I don’t measure to make this, just generally eyeball it, but if you would like amounts my best  guesstimates are thus:

  • 1 large onion
  • 2-3 tablespoons of oil
  • 3 – 4 cloves of garlic (or more)
  • 1 Tablespoon caraway seeds
  • 1 or 2 packages of stewing beef (equal to about 2 large steaks chopped up)
  • 1 Tablespoon of paprika
  • 1 litre of beef broth (I use the salt free)
  •  2 – 1 inch chunks of salami or other smoked meat
  • 1/2 Tablespoon Marjoram
  • 2 medium sized potatoes
  • Salt and pepper to taste

Serve hot with a nice piece of crusty bread and enjoy!

 

 

2 Responses to Goulash Soup

  1. Dollye Zezulka says:

    Like this a lot, never had goulash with potatoes.

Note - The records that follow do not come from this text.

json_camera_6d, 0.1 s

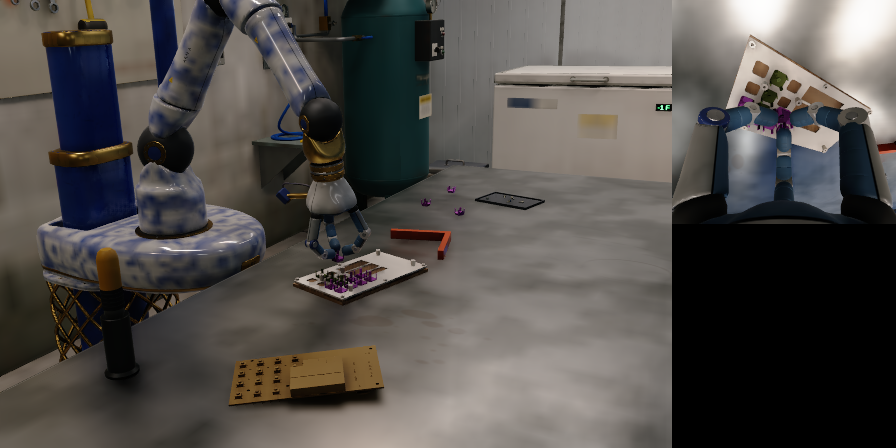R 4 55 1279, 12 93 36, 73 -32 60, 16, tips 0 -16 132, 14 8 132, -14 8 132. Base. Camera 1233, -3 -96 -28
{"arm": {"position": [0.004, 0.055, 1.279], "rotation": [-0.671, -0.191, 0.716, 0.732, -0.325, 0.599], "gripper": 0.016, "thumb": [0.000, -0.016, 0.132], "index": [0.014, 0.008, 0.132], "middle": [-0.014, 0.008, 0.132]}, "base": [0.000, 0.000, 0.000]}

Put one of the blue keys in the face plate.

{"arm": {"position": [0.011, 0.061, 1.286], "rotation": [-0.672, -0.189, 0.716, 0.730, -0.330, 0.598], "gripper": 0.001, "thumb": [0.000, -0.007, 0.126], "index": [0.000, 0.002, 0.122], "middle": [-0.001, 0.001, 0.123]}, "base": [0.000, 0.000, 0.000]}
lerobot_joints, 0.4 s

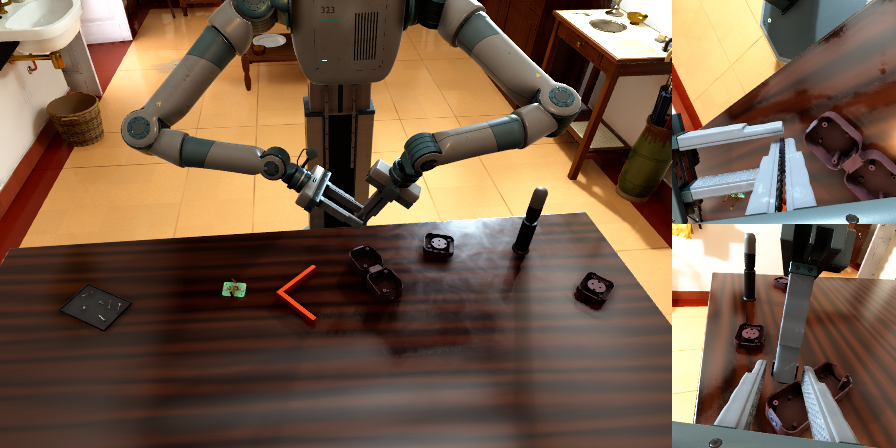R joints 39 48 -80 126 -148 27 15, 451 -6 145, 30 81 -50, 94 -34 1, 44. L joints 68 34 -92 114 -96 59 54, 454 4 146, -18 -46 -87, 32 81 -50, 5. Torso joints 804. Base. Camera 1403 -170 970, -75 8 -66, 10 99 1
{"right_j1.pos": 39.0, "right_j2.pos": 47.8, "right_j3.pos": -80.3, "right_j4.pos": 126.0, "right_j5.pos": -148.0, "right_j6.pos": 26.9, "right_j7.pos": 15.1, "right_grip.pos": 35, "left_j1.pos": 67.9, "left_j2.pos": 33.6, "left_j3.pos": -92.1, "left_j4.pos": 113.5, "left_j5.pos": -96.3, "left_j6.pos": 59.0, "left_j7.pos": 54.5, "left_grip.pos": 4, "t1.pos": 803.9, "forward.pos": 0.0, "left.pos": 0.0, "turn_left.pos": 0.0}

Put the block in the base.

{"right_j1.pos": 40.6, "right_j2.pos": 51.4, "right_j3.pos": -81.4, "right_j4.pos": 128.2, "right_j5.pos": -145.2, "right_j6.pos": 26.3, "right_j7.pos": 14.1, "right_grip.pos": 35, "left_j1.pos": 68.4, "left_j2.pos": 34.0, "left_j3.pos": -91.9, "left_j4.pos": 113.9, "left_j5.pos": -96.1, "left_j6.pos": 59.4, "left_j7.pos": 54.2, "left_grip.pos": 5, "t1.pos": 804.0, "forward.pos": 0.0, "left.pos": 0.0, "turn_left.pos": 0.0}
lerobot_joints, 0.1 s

At the Embassy it is more of a traditional thicker goulash served with the czech dumplings.. i am also going to try your soup idea. Sounds like a wonderful filling and hearty soup.

    • Pussycat says:

      I have to admit that our family generally had the dumplings as well but in the last ten years or so we’ve gotten away from them a bit just because they are labour intensive AND super filling. I think that’s part of the reason why I love this soup, you get all the flavour and less of the heaviness.

      So glad you’re going to try some of these recipes… you’ll have to let me know how they turn out for you!